Feature Type

  • [X] Adding new functionality to pandas

  • [ ] Changing existing functionality in pandas

  • [ ] Removing existing functionality in pandas

Problem Description

The current pandas ExtensionArray is a standard Python class, and throughout our code base we do things like isinstance(obj, ExtensionArray) to determine at runtime if an object is an instance of the ExtensionArray.

While this works for classes implemented purely in Python that may inherit from a Python class, it does not work with extension classes that are implemented in either Cython, pybind11, nanobind, etc... See https://cython.readthedocs.io/en/latest/src/userguide/extension_types.html#subclassing for documentation of this limitation in Cython

As such, unless you implement your extension purely in Python it will not work correctly as an ExtensionArray

Feature Description

PEP 544 describes the runtime_checkable decorator that in theory can solve this issue without any major changes to our code base (ignoring any performance implications for now)

Alternative Solutions

Not sure there are any - I may be wrong but I do not think extension types in Python can inherit from Python types

Additional Context

No response

Comment From: jbrockmendel

Not sure there are any - I may be wrong but I do not think extension types in Python can inherit from Python types

Can't you

cdef class ActualImplementation:
    [most of the implementation]

class MyEA(ActualImplementation, ExtensionArray):
    pass

That's basically what we do with NDArrayBacked.

Comment From: WillAyd

That works until you try to call an method of the extension class. MyEA().copy() will return an instance of ActualImplementation not of MyEA

Comment From: WillAyd

Ah I take that back - OK cool I'll have to look more into what Cython is doing to make that maintain the MyEA type. Was not getting this with nanobind so must be a Cython feature:

import numpy as np

from pandas.api.extensions import ExtensionArray
from pandas._libs.arrays import NDArrayBacked


class MyEA(NDArrayBacked, ExtensionArray):
    ...

arr = MyEA(np.arange(3), np.int64)
assert type(arr) == type(arr.copy())

Comment From: jbrockmendel

Yah I’m implicitly assuming the implementation returns type(self) instead of hard-coding the class there. That seems pretty harmless to me.

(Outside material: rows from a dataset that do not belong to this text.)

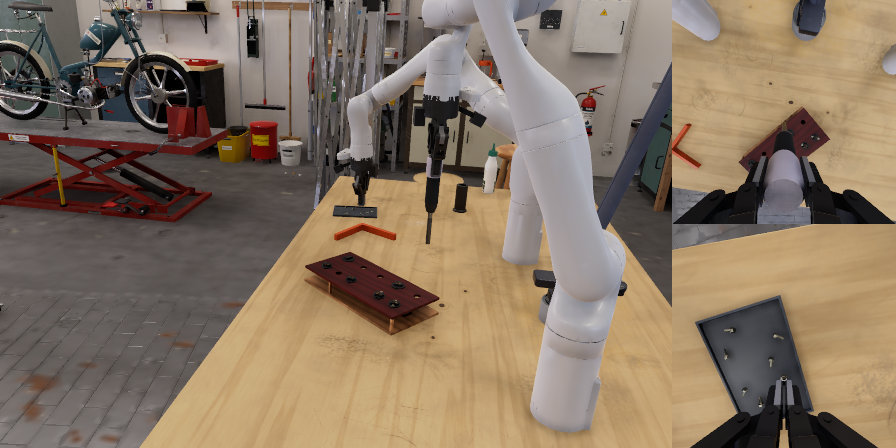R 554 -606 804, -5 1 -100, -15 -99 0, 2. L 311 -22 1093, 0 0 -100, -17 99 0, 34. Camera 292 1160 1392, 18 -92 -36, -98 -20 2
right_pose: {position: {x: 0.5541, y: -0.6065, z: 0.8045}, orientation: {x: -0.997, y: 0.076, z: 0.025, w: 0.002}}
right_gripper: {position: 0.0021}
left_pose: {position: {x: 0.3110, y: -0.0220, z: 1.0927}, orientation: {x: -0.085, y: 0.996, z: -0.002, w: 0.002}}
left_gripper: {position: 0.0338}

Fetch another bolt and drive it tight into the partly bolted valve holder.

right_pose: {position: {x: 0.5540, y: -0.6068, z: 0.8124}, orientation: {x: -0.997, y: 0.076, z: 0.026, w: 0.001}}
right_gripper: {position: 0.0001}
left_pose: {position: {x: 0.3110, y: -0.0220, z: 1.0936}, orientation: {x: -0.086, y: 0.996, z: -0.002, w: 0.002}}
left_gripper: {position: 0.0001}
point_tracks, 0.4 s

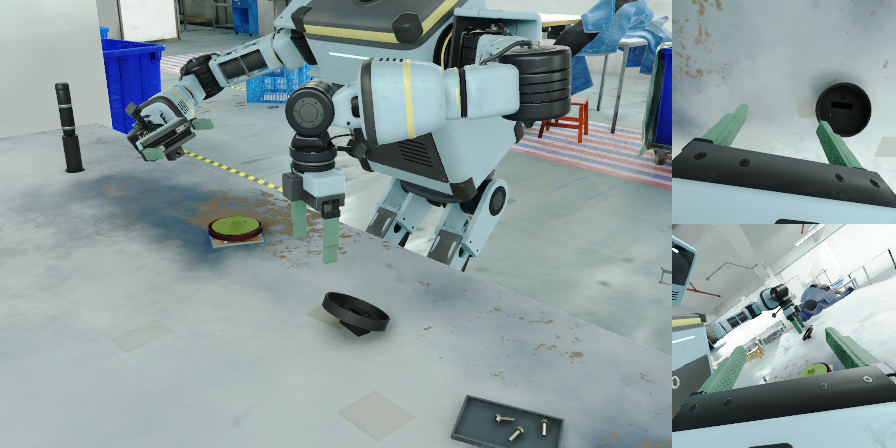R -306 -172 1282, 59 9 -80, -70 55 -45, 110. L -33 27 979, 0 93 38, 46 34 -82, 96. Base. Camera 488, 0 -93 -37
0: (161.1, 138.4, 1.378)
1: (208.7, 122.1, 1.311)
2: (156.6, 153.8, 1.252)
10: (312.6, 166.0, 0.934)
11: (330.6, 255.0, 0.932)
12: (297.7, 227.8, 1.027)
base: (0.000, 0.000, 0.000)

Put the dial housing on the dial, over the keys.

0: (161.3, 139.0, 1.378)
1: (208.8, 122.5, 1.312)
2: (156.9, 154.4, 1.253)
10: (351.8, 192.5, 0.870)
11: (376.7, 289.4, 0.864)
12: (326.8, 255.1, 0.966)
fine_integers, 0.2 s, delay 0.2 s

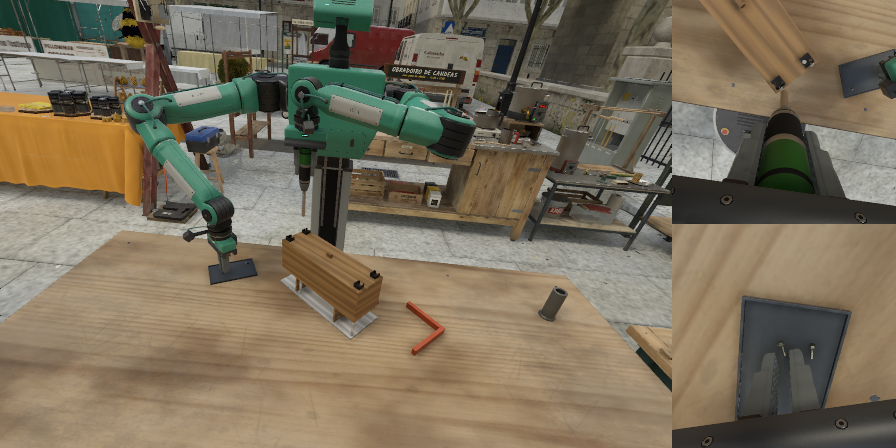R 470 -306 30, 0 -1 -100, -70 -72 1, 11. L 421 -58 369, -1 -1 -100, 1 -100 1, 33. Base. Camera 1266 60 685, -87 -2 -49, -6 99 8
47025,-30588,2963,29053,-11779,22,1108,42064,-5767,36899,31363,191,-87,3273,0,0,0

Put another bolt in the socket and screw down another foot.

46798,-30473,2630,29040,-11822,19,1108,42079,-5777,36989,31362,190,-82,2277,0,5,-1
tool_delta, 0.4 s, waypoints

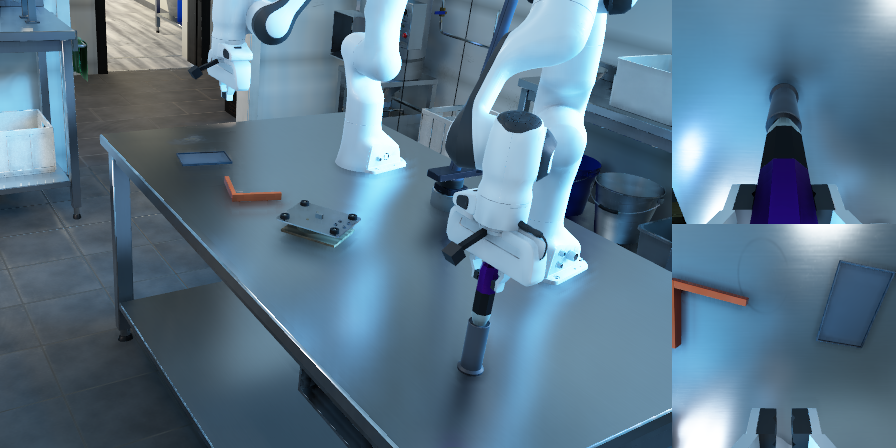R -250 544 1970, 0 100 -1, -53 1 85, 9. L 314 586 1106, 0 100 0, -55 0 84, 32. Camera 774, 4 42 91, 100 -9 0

On Mon, Feb 26, 2024 at 1:20 PM William Ayd @.***> wrote:

That works until you try to call an method of the extension class. MyEA().copy() will return an instance of ActualImplementation not of MyEA

— Reply to this email directly, view it on GitHub https://github.com/pandas-dev/pandas/issues/57633#issuecomment-1965310556, or unsubscribe https://github.com/notifications/unsubscribe-auth/AB5UM6CFMVNUFOA6VFEDQF3YVT4BNAVCNFSM6AAAAABD2Z4EU2VHI2DSMVQWIX3LMV43OSLTON2WKQ3PNVWWK3TUHMYTSNRVGMYTANJVGY . You are receiving this because you commented.Message ID: @.***>

Comment From: twoertwein

PEP 544 describes the runtime_checkable decorator that in theory can solve this issue without any major changes to our code base (ignoring any performance implications for now)

I think isinstance checks on a protocol are more expensive than on concrete classes: comparing all symbols (protocol) vs just checking __mro__ (concrete class)

Comment From: WillAyd

Yea there is going to be some performance overhead, I think especially before Python 3.12. How much that matters I don't know - I am under the impression we aren't doing these checks in a tight loop but if you have ideas on what to benchmark happy to profile

Comment From: jbrockmendel

We aren’t doing the checks in a tight loop, but we are doing them everywhere.